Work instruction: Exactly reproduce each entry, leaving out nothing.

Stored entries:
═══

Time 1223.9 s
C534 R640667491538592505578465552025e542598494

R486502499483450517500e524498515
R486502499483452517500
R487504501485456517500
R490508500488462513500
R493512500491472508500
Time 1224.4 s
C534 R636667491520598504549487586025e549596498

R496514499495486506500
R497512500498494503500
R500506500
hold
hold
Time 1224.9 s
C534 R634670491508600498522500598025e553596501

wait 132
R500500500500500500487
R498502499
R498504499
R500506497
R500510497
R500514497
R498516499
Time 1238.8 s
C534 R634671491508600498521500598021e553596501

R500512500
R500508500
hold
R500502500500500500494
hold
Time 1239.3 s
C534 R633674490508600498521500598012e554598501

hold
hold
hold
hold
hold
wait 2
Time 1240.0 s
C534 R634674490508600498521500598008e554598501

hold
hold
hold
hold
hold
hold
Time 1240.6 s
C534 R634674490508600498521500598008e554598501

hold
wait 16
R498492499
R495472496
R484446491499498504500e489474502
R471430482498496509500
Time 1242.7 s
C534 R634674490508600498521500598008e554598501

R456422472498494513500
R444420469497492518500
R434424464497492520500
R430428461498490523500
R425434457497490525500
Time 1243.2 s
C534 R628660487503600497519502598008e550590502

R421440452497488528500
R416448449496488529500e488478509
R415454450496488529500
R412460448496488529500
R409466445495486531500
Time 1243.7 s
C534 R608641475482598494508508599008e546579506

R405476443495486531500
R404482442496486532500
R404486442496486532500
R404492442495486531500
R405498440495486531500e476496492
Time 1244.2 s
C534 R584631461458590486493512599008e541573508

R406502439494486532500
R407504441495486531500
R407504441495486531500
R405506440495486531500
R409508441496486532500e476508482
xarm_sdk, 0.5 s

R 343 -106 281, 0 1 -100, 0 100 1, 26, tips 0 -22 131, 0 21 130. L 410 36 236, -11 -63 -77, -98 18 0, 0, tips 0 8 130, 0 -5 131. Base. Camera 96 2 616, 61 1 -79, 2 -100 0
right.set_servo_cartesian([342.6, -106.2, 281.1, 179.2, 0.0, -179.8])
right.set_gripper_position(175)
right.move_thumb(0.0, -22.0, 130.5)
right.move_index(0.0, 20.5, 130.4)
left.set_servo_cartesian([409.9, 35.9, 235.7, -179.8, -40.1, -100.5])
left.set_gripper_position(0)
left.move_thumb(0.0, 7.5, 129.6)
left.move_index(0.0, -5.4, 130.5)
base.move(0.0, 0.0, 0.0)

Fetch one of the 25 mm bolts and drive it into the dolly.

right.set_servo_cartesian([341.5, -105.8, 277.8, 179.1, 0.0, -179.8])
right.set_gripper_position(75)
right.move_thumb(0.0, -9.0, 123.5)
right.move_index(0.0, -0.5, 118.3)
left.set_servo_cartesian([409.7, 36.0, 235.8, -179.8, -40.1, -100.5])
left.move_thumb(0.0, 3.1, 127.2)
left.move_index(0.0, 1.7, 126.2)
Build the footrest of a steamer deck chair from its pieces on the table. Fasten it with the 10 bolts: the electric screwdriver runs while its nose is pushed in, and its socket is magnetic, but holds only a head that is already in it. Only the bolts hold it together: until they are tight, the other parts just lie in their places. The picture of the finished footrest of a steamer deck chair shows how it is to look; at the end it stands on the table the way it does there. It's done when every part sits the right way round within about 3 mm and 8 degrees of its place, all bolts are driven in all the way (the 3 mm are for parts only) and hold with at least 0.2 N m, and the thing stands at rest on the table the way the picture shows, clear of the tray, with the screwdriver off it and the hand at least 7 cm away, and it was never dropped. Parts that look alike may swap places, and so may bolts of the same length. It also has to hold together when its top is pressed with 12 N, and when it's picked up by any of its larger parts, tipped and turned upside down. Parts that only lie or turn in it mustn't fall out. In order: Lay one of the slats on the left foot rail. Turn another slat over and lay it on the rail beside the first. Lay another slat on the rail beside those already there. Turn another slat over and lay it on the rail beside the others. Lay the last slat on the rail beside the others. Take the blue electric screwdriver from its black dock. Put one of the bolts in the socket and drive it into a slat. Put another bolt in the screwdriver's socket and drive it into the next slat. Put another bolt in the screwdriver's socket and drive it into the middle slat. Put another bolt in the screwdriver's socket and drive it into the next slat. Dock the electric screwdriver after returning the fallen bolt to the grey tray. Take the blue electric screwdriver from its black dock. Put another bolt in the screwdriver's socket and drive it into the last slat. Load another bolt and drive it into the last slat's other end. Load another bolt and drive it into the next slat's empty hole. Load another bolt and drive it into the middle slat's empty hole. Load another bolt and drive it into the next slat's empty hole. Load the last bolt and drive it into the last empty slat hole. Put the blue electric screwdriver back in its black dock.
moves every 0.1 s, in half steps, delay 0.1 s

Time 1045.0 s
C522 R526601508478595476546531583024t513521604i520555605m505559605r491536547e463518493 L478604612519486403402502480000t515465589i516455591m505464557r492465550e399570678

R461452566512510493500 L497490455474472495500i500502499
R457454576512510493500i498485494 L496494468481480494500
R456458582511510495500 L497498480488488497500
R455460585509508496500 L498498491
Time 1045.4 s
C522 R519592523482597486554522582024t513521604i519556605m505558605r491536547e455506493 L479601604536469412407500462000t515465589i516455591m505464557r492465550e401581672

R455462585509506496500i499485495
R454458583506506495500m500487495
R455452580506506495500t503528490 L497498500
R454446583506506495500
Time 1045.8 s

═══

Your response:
Time 1223.9 s
C534 R640667491538592505578465552025e542598494

R486502499483450517500e524498515
R486502499483452517500
R487504501485456517500
R490508500488462513500
R493512500491472508500
Time 1224.4 s
C534 R636667491520598504549487586025e549596498

R496514499495486506500
R497512500498494503500
R500506500
hold
hold
Time 1224.9 s
C534 R634670491508600498522500598025e553596501

wait 132
R500500500500500500487
R498502499
R498504499
R500506497
R500510497
R500514497
R498516499
Time 1238.8 s
C534 R634671491508600498521500598021e553596501

R500512500
R500508500
hold
R500502500500500500494
hold
Time 1239.3 s
C534 R633674490508600498521500598012e554598501

hold
hold
hold
hold
hold
wait 2
Time 1240.0 s
C534 R634674490508600498521500598008e554598501

hold
hold
hold
hold
hold
hold
Time 1240.6 s
C534 R634674490508600498521500598008e554598501

hold
wait 16
R498492499
R495472496
R484446491499498504500e489474502
R471430482498496509500
Time 1242.7 s
C534 R634674490508600498521500598008e554598501

R456422472498494513500
R444420469497492518500
R434424464497492520500
R430428461498490523500
R425434457497490525500
Time 1243.2 s
C534 R628660487503600497519502598008e550590502

R421440452497488528500
R416448449496488529500e488478509
R415454450496488529500
R412460448496488529500
R409466445495486531500
Time 1243.7 s
C534 R608641475482598494508508599008e546579506

R405476443495486531500
R404482442496486532500
R404486442496486532500
R404492442495486531500
R405498440495486531500e476496492
Time 1244.2 s
C534 R584631461458590486493512599008e541573508

R406502439494486532500
R407504441495486531500
R407504441495486531500
R405506440495486531500
R409508441496486532500e476508482
xarm_sdk, 0.5 s

R 343 -106 281, 0 1 -100, 0 100 1, 26, tips 0 -22 131, 0 21 130. L 410 36 236, -11 -63 -77, -98 18 0, 0, tips 0 8 130, 0 -5 131. Base. Camera 96 2 616, 61 1 -79, 2 -100 0
right.set_servo_cartesian([342.6, -106.2, 281.1, 179.2, 0.0, -179.8])
right.set_gripper_position(175)
right.move_thumb(0.0, -22.0, 130.5)
right.move_index(0.0, 20.5, 130.4)
left.set_servo_cartesian([409.9, 35.9, 235.7, -179.8, -40.1, -100.5])
left.set_gripper_position(0)
left.move_thumb(0.0, 7.5, 129.6)
left.move_index(0.0, -5.4, 130.5)
base.move(0.0, 0.0, 0.0)

Fetch one of the 25 mm bolts and drive it into the dolly.

right.set_servo_cartesian([341.5, -105.8, 277.8, 179.1, 0.0, -179.8])
right.set_gripper_position(75)
right.move_thumb(0.0, -9.0, 123.5)
right.move_index(0.0, -0.5, 118.3)
left.set_servo_cartesian([409.7, 36.0, 235.8, -179.8, -40.1, -100.5])
left.move_thumb(0.0, 3.1, 127.2)
left.move_index(0.0, 1.7, 126.2)
Build the footrest of a steamer deck chair from its pieces on the table. Fasten it with the 10 bolts: the electric screwdriver runs while its nose is pushed in, and its socket is magnetic, but holds only a head that is already in it. Only the bolts hold it together: until they are tight, the other parts just lie in their places. The picture of the finished footrest of a steamer deck chair shows how it is to look; at the end it stands on the table the way it does there. It's done when every part sits the right way round within about 3 mm and 8 degrees of its place, all bolts are driven in all the way (the 3 mm are for parts only) and hold with at least 0.2 N m, and the thing stands at rest on the table the way the picture shows, clear of the tray, with the screwdriver off it and the hand at least 7 cm away, and it was never dropped. Parts that look alike may swap places, and so may bolts of the same length. It also has to hold together when its top is pressed with 12 N, and when it's picked up by any of its larger parts, tipped and turned upside down. Parts that only lie or turn in it mustn't fall out. In order: Lay one of the slats on the left foot rail. Turn another slat over and lay it on the rail beside the first. Lay another slat on the rail beside those already there. Turn another slat over and lay it on the rail beside the others. Lay the last slat on the rail beside the others. Take the blue electric screwdriver from its black dock. Put one of the bolts in the socket and drive it into a slat. Put another bolt in the screwdriver's socket and drive it into the next slat. Put another bolt in the screwdriver's socket and drive it into the middle slat. Put another bolt in the screwdriver's socket and drive it into the next slat. Dock the electric screwdriver after returning the fallen bolt to the grey tray. Take the blue electric screwdriver from its black dock. Put another bolt in the screwdriver's socket and drive it into the last slat. Load another bolt and drive it into the last slat's other end. Load another bolt and drive it into the next slat's empty hole. Load another bolt and drive it into the middle slat's empty hole. Load another bolt and drive it into the next slat's empty hole. Load the last bolt and drive it into the last empty slat hole. Put the blue electric screwdriver back in its black dock.
moves every 0.1 s, in half steps, delay 0.1 s

Time 1045.0 s
C522 R526601508478595476546531583024t513521604i520555605m505559605r491536547e463518493 L478604612519486403402502480000t515465589i516455591m505464557r492465550e399570678

R461452566512510493500 L497490455474472495500i500502499
R457454576512510493500i498485494 L496494468481480494500
R456458582511510495500 L497498480488488497500
R455460585509508496500 L498498491
Time 1045.4 s
C522 R519592523482597486554522582024t513521604i519556605m505558605r491536547e455506493 L479601604536469412407500462000t515465589i516455591m505464557r492465550e401581672

R455462585509506496500i499485495
R454458583506506495500m500487495
R455452580506506495500t503528490 L497498500
R454446583506506495500
Time 1045.8 s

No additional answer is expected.